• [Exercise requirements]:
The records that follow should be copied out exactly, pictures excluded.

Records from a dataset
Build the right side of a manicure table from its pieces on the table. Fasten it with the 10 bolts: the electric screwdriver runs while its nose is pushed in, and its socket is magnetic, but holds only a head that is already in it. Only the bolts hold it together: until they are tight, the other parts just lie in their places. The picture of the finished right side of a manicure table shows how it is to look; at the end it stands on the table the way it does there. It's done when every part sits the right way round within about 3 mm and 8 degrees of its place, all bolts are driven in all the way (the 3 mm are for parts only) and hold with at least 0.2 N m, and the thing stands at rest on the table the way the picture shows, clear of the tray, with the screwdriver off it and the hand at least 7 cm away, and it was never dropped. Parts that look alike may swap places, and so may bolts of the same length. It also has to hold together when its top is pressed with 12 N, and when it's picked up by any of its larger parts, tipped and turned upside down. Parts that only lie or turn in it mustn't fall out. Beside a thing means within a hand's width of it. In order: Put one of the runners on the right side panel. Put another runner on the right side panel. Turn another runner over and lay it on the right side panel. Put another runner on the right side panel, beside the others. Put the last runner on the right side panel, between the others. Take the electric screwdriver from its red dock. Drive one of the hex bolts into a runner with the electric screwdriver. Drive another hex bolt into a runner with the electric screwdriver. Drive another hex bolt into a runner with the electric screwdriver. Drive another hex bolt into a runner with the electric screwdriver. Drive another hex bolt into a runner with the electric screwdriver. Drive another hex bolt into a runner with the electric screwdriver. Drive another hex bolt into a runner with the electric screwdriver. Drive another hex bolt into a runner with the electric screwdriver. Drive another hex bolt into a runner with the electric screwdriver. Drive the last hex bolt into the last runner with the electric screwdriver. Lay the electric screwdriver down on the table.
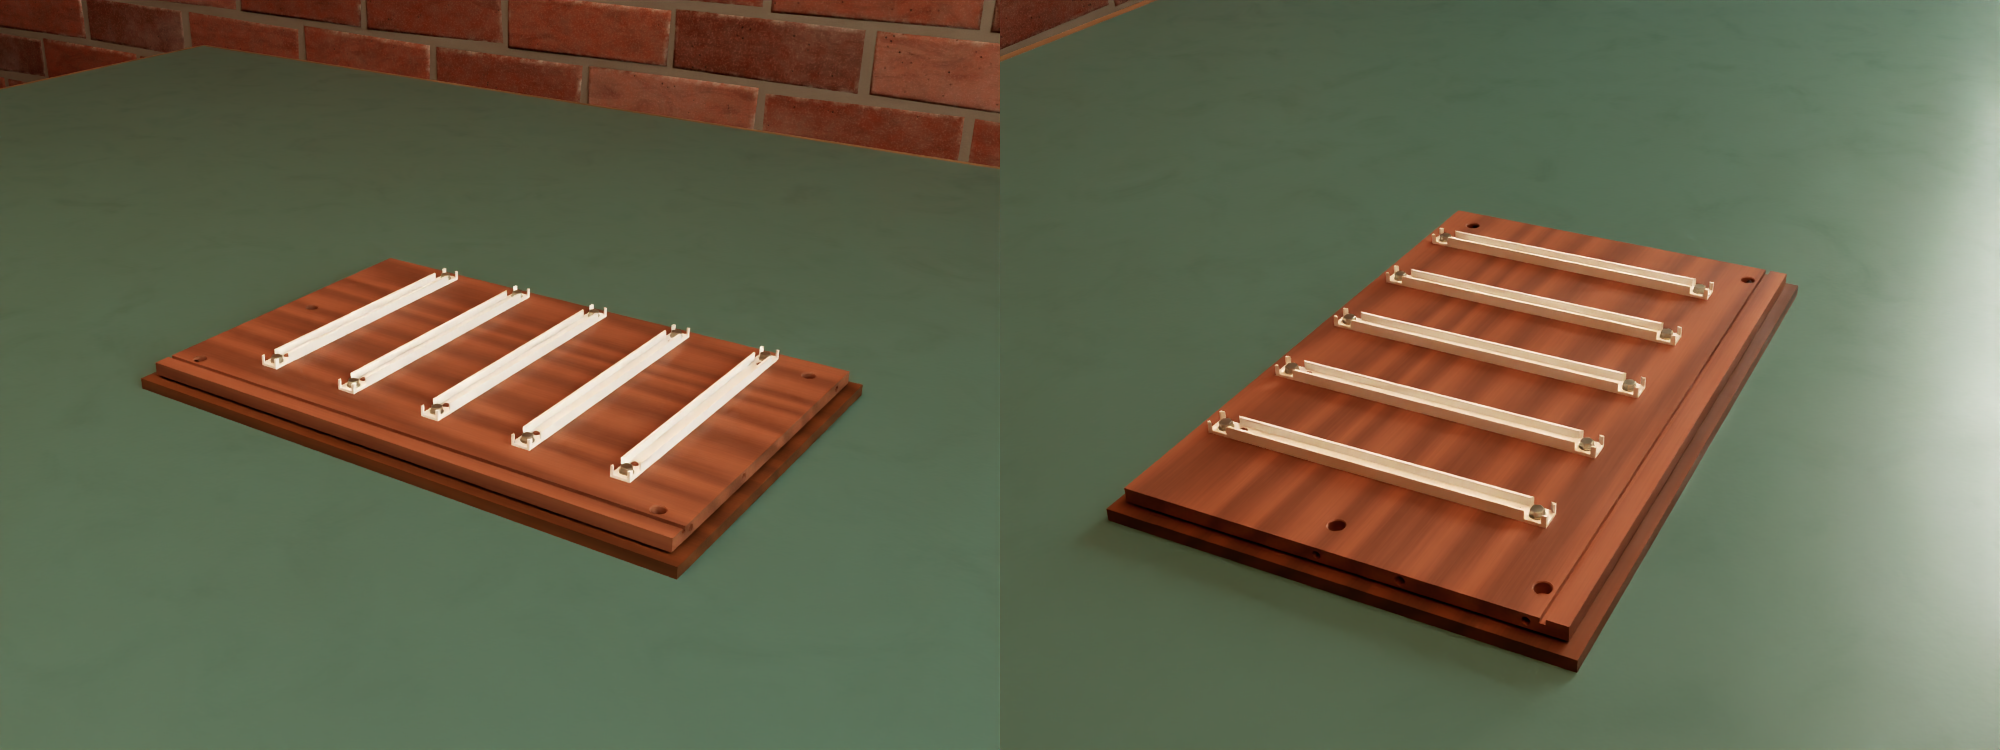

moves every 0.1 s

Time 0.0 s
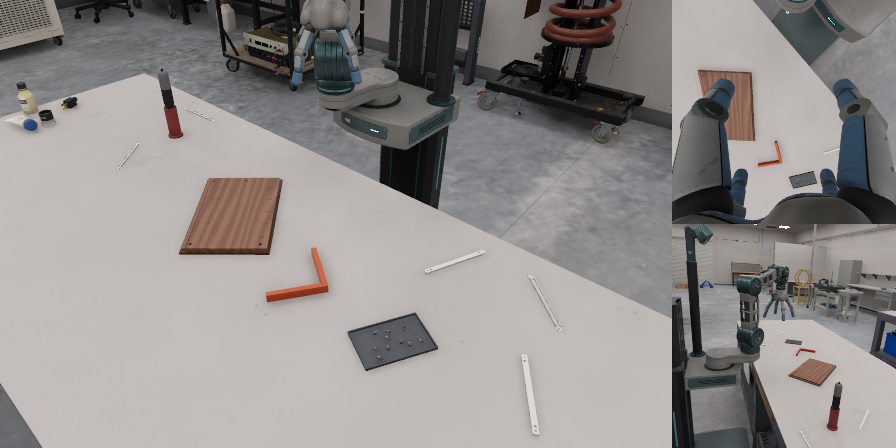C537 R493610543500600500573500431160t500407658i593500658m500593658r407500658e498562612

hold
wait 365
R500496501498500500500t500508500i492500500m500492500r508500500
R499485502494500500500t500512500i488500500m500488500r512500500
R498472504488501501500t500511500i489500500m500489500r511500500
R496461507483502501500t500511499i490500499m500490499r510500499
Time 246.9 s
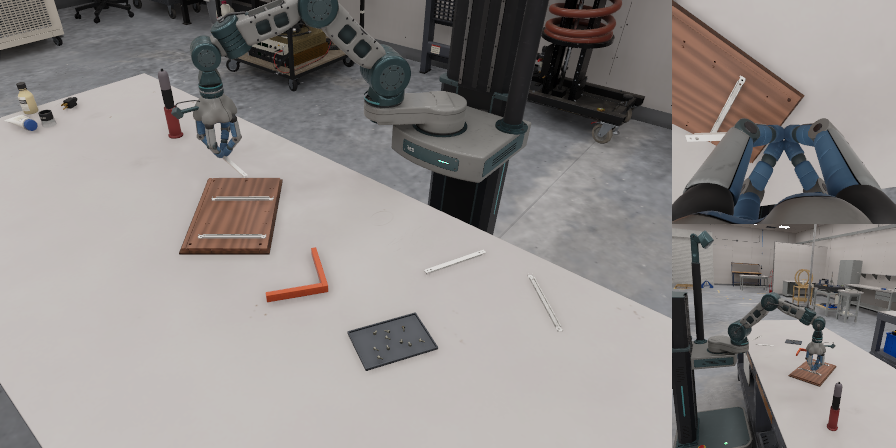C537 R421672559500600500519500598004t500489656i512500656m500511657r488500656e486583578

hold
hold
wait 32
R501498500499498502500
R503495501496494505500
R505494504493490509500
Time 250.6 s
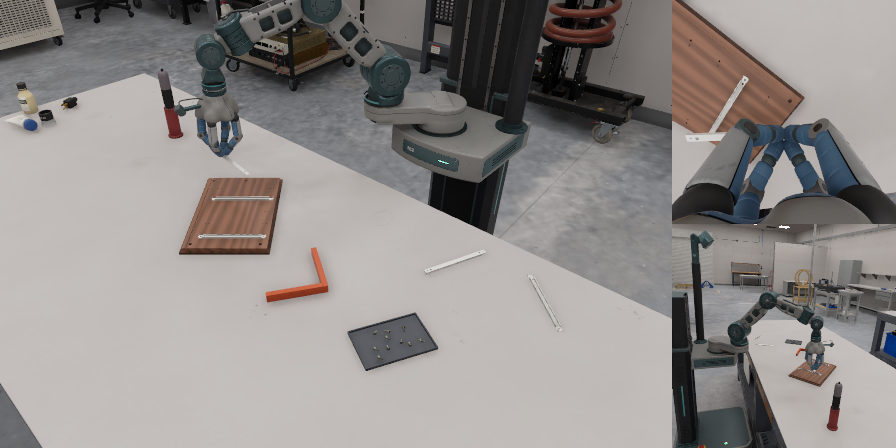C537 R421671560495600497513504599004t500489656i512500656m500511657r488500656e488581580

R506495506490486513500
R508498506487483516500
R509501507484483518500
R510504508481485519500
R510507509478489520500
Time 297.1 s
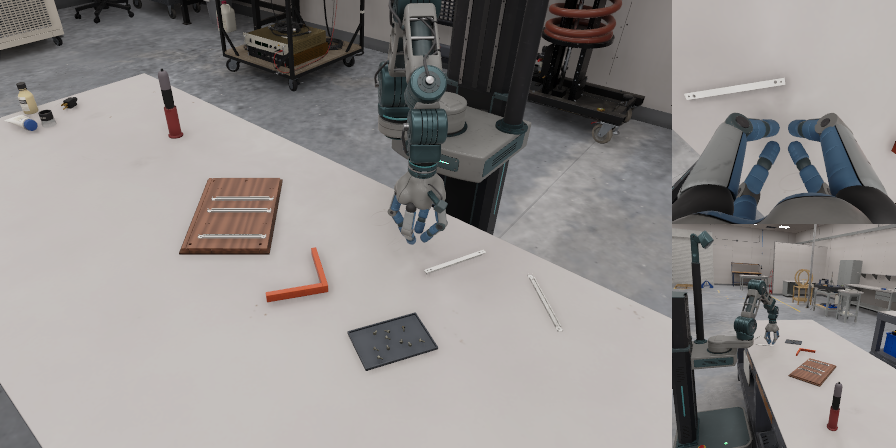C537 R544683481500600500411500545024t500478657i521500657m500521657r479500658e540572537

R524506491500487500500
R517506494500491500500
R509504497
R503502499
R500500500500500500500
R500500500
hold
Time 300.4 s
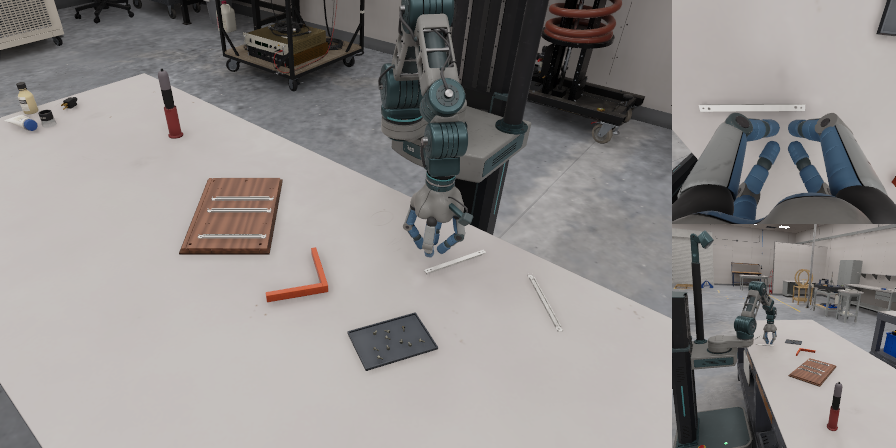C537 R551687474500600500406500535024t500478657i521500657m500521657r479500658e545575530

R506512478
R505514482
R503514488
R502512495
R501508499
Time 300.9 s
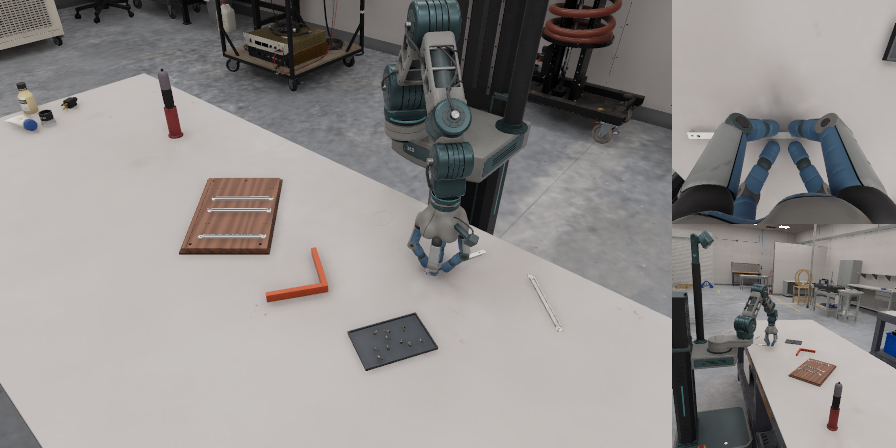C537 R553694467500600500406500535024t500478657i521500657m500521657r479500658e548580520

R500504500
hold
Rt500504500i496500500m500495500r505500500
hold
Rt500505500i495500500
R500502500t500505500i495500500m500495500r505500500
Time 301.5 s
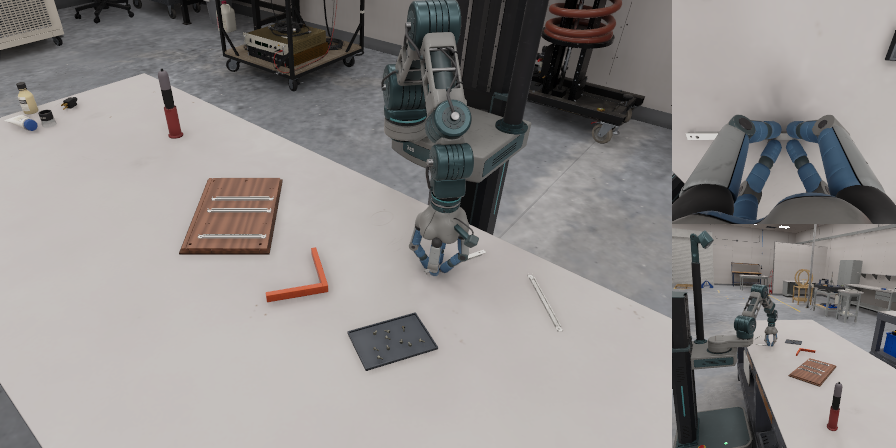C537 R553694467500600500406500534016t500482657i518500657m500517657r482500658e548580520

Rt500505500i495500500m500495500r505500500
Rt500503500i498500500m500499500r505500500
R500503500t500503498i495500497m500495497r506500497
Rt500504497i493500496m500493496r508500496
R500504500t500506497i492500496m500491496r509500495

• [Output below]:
Build the right side of a manicure table from its pieces on the table. Fasten it with the 10 bolts: the electric screwdriver runs while its nose is pushed in, and its socket is magnetic, but holds only a head that is already in it. Only the bolts hold it together: until they are tight, the other parts just lie in their places. The picture of the finished right side of a manicure table shows how it is to look; at the end it stands on the table the way it does there. It's done when every part sits the right way round within about 3 mm and 8 degrees of its place, all bolts are driven in all the way (the 3 mm are for parts only) and hold with at least 0.2 N m, and the thing stands at rest on the table the way the picture shows, clear of the tray, with the screwdriver off it and the hand at least 7 cm away, and it was never dropped. Parts that look alike may swap places, and so may bolts of the same length. It also has to hold together when its top is pressed with 12 N, and when it's picked up by any of its larger parts, tipped and turned upside down. Parts that only lie or turn in it mustn't fall out. Beside a thing means within a hand's width of it. In order: Put one of the runners on the right side panel. Put another runner on the right side panel. Turn another runner over and lay it on the right side panel. Put another runner on the right side panel, beside the others. Put the last runner on the right side panel, between the others. Take the electric screwdriver from its red dock. Drive one of the hex bolts into a runner with the electric screwdriver. Drive another hex bolt into a runner with the electric screwdriver. Drive another hex bolt into a runner with the electric screwdriver. Drive another hex bolt into a runner with the electric screwdriver. Drive another hex bolt into a runner with the electric screwdriver. Drive another hex bolt into a runner with the electric screwdriver. Drive another hex bolt into a runner with the electric screwdriver. Drive another hex bolt into a runner with the electric screwdriver. Drive another hex bolt into a runner with the electric screwdriver. Drive the last hex bolt into the last runner with the electric screwdriver. Lay the electric screwdriver down on the table.

moves every 0.1 s

Time 0.0 s
C537 R493610543500600500573500431160t500407658i593500658m500593658r407500658e498562612

hold
wait 365
R500496501498500500500t500508500i492500500m500492500r508500500
R499485502494500500500t500512500i488500500m500488500r512500500
R498472504488501501500t500511500i489500500m500489500r511500500
R496461507483502501500t500511499i490500499m500490499r510500499
Time 246.9 s
C537 R421672559500600500519500598004t500489656i512500656m500511657r488500656e486583578

hold
hold
wait 32
R501498500499498502500
R503495501496494505500
R505494504493490509500
Time 250.6 s
C537 R421671560495600497513504599004t500489656i512500656m500511657r488500656e488581580

R506495506490486513500
R508498506487483516500
R509501507484483518500
R510504508481485519500
R510507509478489520500
Time 297.1 s
C537 R544683481500600500411500545024t500478657i521500657m500521657r479500658e540572537

R524506491500487500500
R517506494500491500500
R509504497
R503502499
R500500500500500500500
R500500500
hold
Time 300.4 s
C537 R551687474500600500406500535024t500478657i521500657m500521657r479500658e545575530

R506512478
R505514482
R503514488
R502512495
R501508499
Time 300.9 s
C537 R553694467500600500406500535024t500478657i521500657m500521657r479500658e548580520

R500504500
hold
Rt500504500i496500500m500495500r505500500
hold
Rt500505500i495500500
R500502500t500505500i495500500m500495500r505500500
Time 301.5 s
C537 R553694467500600500406500534016t500482657i518500657m500517657r482500658e548580520

Rt500505500i495500500m500495500r505500500
Rt500503500i498500500m500499500r505500500
R500503500t500503498i495500497m500495497r506500497
Rt500504497i493500496m500493496r508500496
R500504500t500506497i492500496m500491496r509500495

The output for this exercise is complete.